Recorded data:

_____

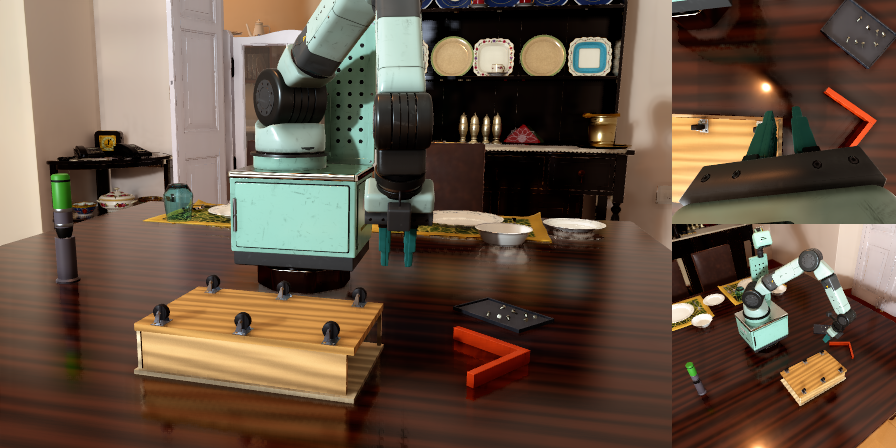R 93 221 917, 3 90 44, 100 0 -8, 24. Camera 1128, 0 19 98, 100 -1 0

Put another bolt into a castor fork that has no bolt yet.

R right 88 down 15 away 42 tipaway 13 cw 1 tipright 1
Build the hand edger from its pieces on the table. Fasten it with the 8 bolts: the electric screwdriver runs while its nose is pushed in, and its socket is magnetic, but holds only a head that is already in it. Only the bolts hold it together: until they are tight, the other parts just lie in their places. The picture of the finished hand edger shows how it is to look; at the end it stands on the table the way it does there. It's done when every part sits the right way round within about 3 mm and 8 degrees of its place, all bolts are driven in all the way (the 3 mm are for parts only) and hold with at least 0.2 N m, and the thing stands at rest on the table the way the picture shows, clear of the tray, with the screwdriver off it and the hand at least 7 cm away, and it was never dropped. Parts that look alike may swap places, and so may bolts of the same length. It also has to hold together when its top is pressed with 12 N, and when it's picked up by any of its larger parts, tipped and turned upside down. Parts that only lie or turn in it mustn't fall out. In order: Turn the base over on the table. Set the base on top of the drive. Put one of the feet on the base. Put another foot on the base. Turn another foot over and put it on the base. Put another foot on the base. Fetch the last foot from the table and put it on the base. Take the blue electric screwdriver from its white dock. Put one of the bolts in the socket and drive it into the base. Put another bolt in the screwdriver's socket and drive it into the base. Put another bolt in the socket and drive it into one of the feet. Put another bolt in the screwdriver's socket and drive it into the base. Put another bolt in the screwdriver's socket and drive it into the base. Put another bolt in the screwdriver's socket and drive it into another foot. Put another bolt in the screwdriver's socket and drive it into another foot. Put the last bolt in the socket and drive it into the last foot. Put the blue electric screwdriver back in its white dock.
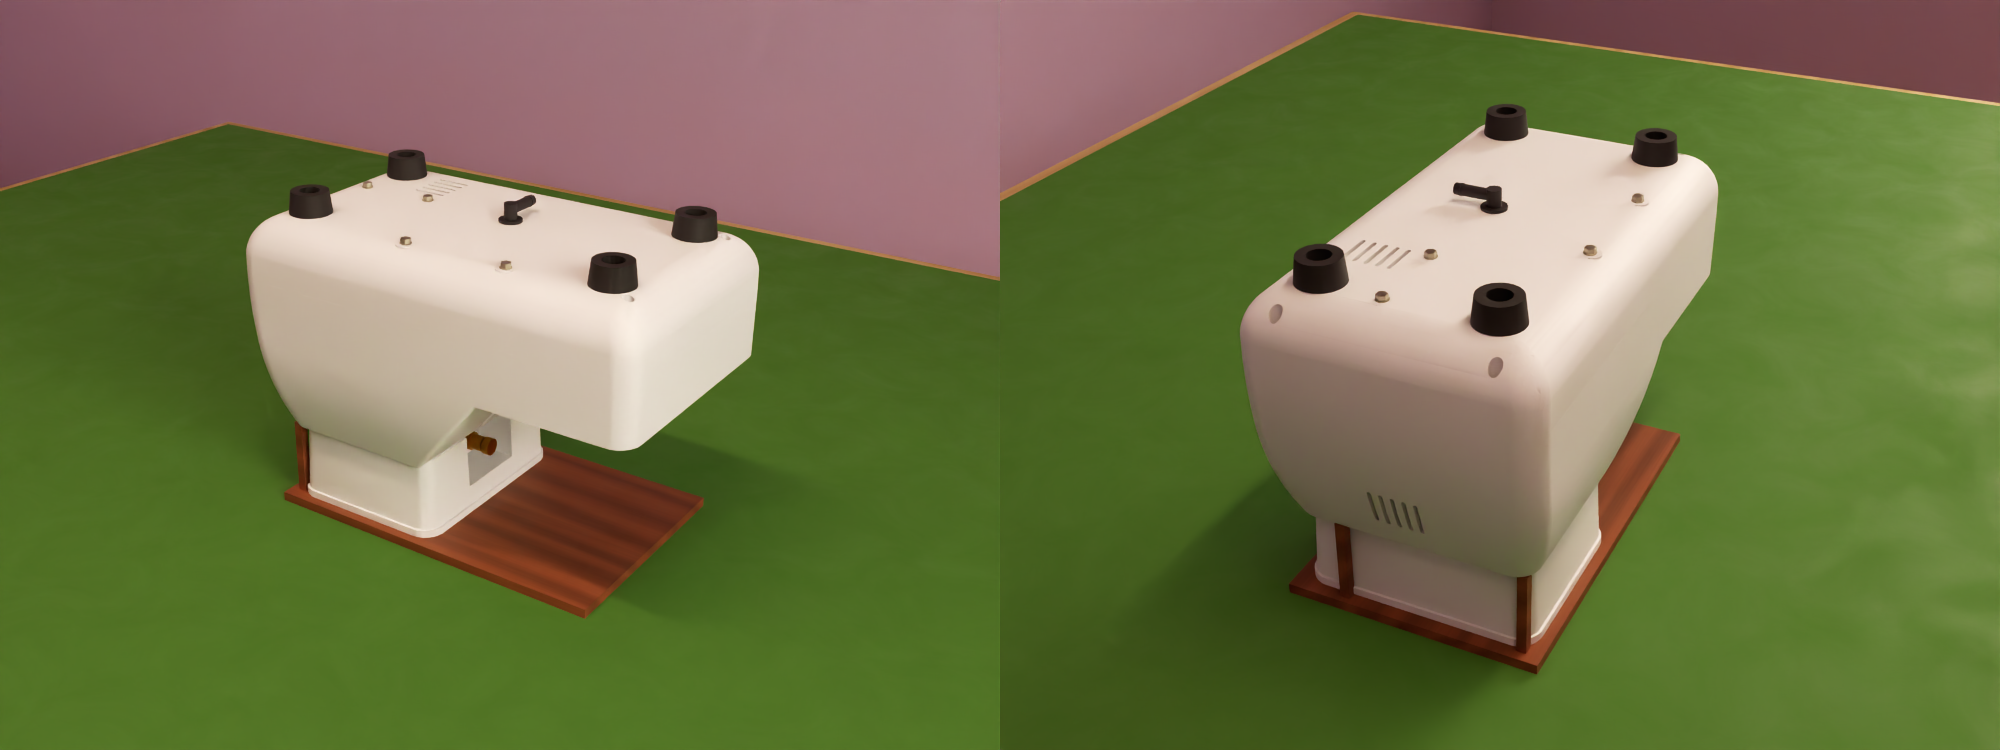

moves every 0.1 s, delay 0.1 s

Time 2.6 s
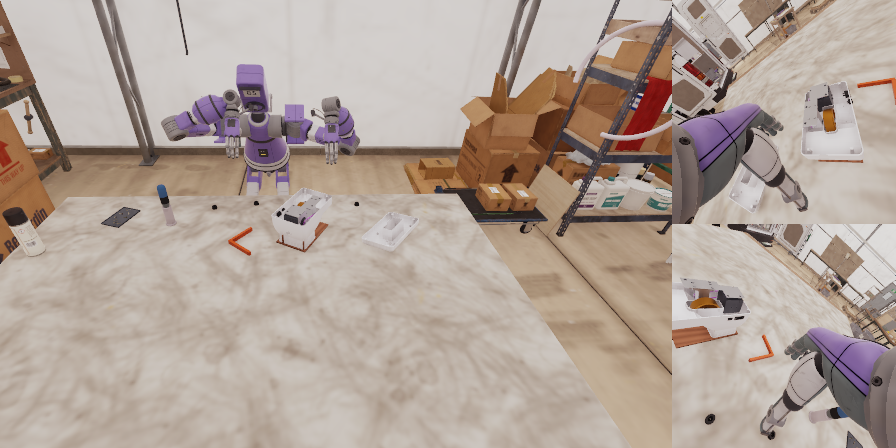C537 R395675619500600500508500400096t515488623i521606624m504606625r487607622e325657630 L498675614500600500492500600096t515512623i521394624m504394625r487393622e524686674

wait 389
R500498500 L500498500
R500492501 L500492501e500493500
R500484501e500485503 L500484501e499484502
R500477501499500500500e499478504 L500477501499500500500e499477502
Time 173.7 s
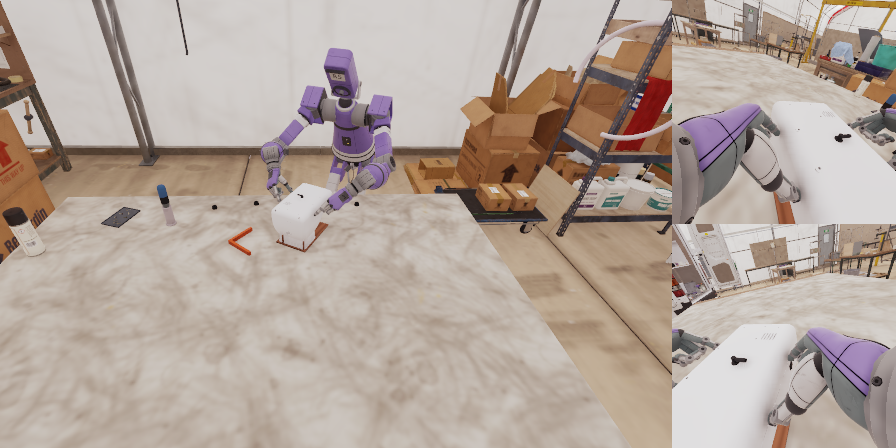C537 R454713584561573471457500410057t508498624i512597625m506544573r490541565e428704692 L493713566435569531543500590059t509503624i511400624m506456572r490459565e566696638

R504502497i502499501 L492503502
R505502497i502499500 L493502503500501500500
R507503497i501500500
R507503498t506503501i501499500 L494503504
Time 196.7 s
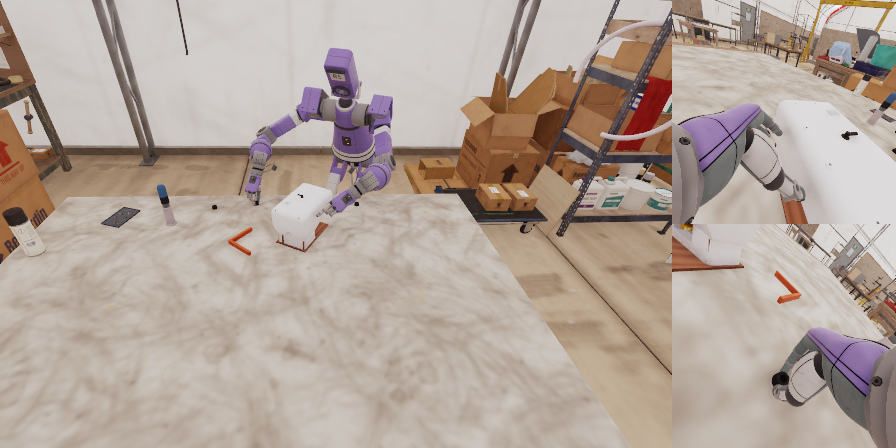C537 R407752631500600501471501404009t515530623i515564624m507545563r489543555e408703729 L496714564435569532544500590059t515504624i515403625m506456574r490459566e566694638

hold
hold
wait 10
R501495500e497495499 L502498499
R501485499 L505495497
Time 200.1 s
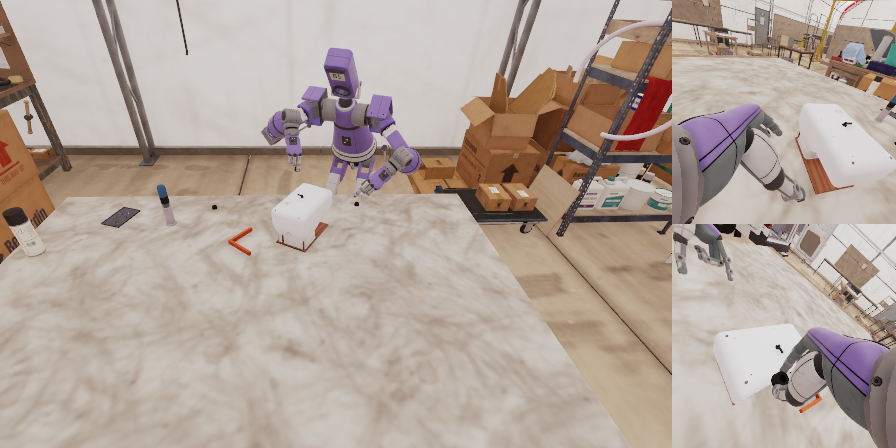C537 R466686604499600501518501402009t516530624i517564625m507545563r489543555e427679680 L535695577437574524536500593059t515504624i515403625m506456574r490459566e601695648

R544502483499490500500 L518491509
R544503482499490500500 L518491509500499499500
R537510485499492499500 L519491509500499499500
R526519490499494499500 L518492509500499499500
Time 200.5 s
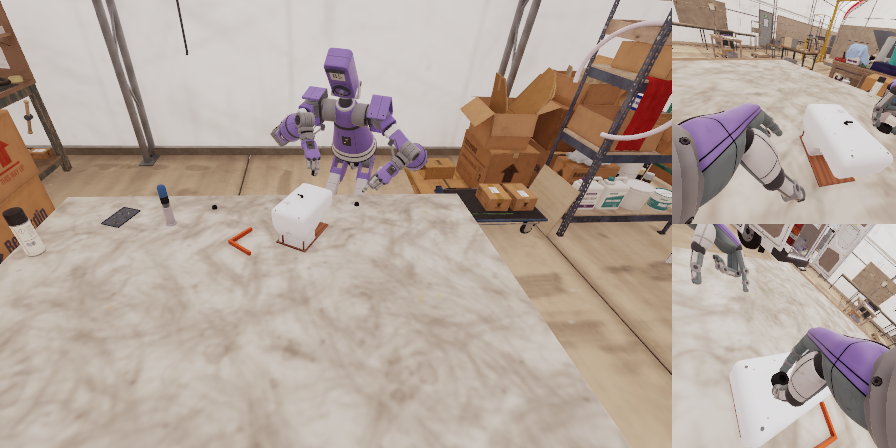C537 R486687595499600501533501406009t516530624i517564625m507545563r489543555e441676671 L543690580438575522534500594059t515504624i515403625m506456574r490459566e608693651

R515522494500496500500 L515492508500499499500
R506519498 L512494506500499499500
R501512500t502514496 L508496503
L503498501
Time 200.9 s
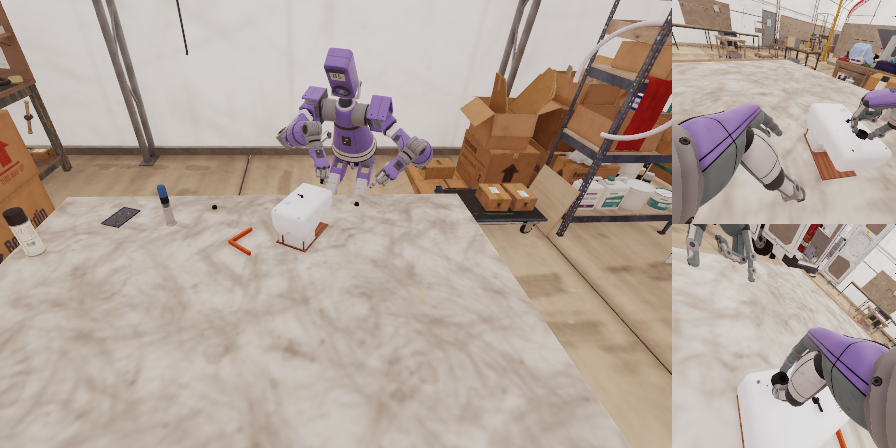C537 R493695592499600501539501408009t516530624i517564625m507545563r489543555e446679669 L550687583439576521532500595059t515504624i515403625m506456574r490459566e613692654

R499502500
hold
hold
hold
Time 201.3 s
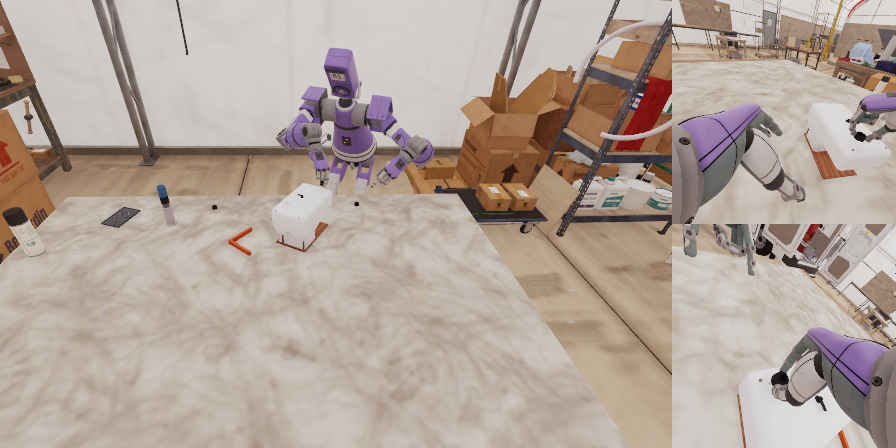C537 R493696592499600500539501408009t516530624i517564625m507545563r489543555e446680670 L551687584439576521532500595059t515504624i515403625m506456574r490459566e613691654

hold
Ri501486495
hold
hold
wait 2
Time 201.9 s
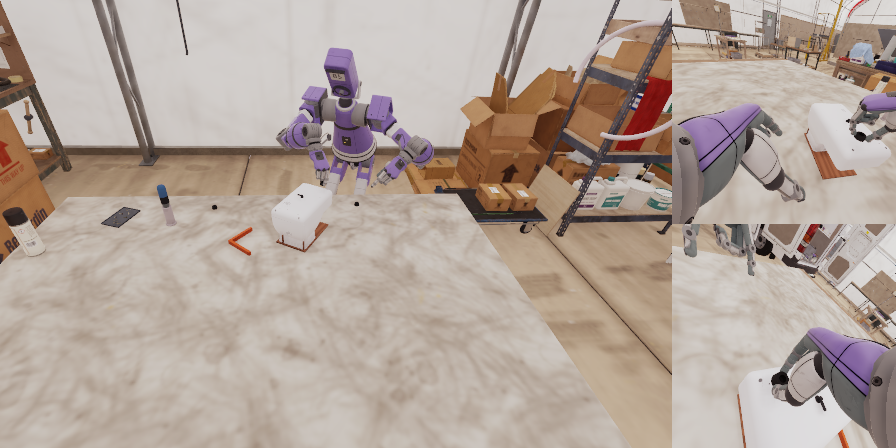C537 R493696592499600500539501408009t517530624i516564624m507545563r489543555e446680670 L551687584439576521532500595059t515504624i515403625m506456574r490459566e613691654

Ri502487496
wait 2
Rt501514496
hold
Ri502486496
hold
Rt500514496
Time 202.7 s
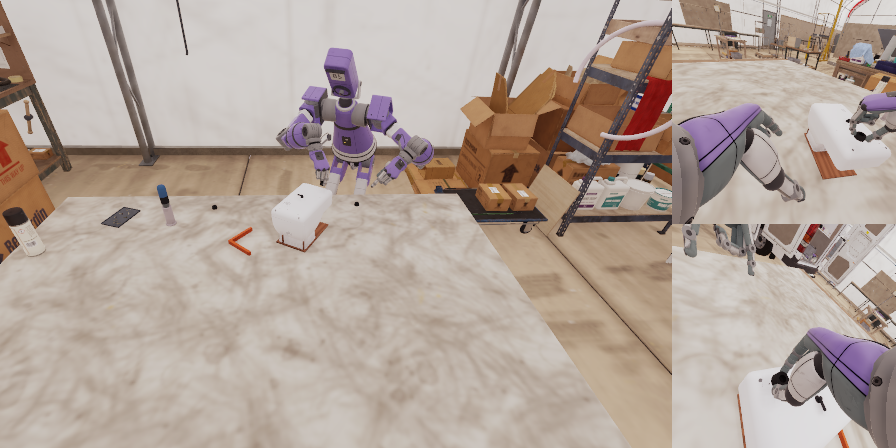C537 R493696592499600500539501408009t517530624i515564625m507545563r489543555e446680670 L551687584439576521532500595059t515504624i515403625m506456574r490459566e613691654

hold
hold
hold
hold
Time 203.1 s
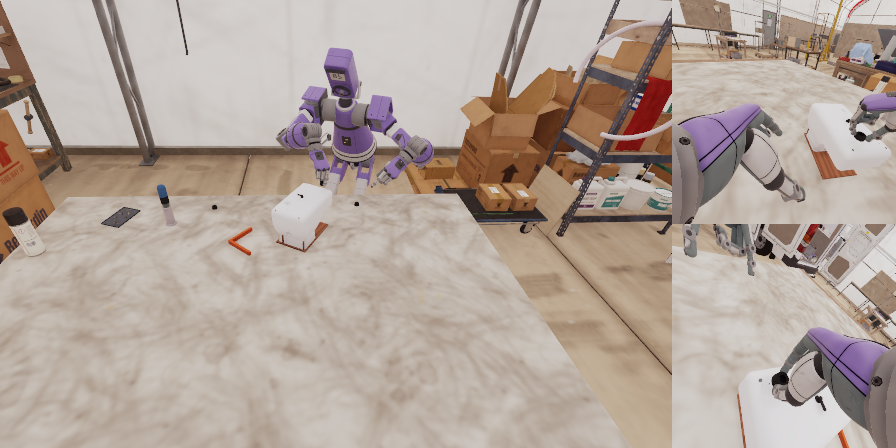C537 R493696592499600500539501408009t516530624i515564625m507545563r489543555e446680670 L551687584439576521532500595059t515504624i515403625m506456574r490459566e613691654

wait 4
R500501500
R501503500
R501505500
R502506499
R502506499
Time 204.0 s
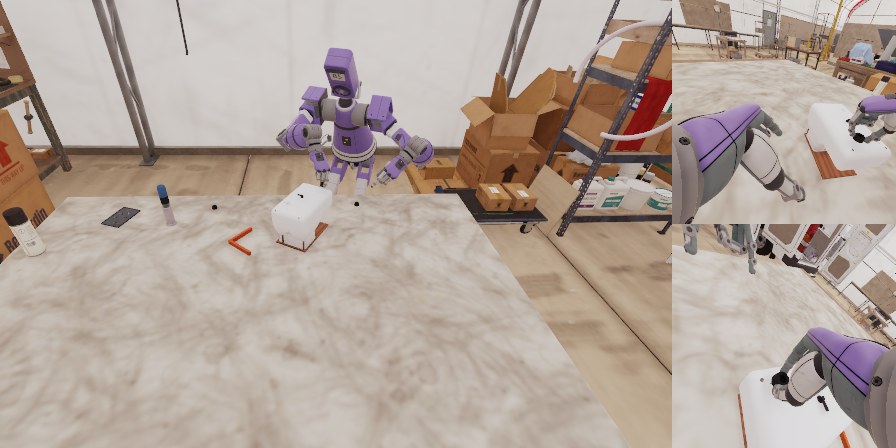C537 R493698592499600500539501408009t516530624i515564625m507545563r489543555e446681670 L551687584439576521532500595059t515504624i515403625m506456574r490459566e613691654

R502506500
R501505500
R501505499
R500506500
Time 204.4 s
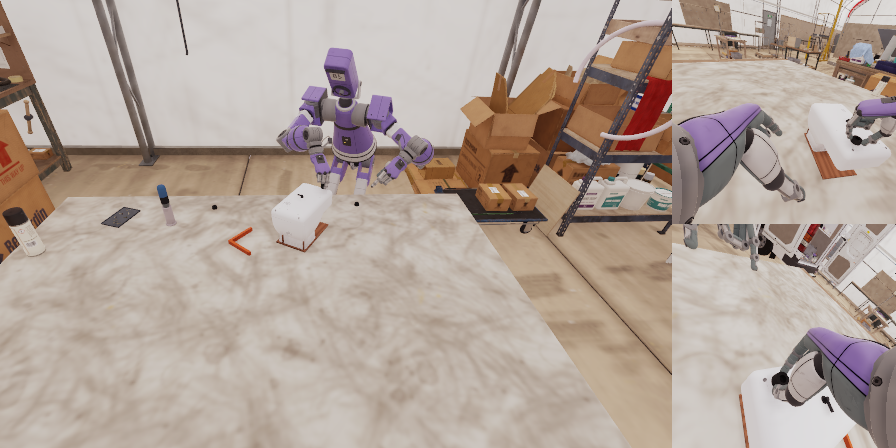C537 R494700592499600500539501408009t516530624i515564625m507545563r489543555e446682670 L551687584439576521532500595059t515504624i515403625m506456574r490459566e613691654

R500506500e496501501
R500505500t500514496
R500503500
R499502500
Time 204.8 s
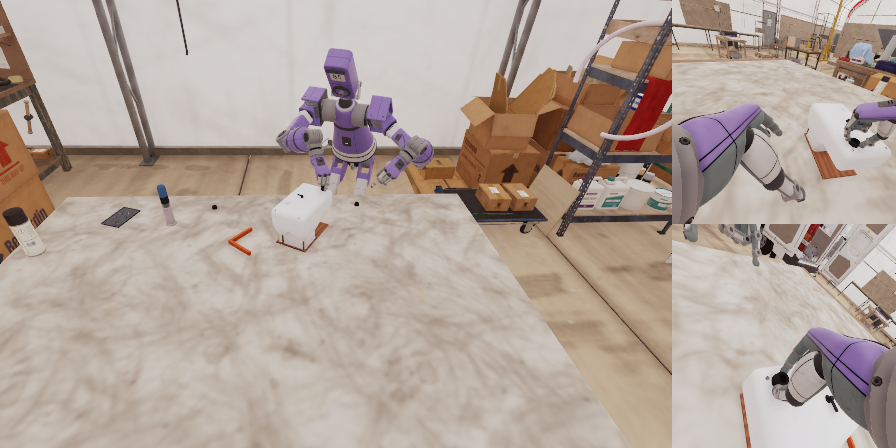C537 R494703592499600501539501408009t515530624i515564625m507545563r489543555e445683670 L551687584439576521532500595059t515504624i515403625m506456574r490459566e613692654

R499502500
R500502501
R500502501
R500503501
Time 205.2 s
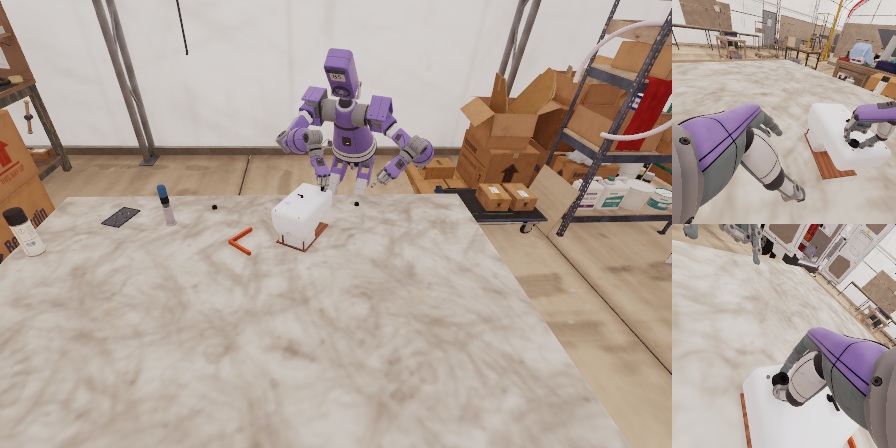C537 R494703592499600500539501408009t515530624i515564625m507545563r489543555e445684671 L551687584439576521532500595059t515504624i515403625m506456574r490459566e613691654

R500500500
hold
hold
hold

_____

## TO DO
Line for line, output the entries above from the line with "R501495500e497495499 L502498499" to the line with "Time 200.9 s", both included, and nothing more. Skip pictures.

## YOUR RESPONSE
R501495500e497495499 L502498499
R501485499 L505495497
Time 200.1 s
C537 R466686604499600501518501402009t516530624i517564625m507545563r489543555e427679680 L535695577437574524536500593059t515504624i515403625m506456574r490459566e601695648

R544502483499490500500 L518491509
R544503482499490500500 L518491509500499499500
R537510485499492499500 L519491509500499499500
R526519490499494499500 L518492509500499499500
Time 200.5 s
C537 R486687595499600501533501406009t516530624i517564625m507545563r489543555e441676671 L543690580438575522534500594059t515504624i515403625m506456574r490459566e608693651

R515522494500496500500 L515492508500499499500
R506519498 L512494506500499499500
R501512500t502514496 L508496503
L503498501
Time 200.9 s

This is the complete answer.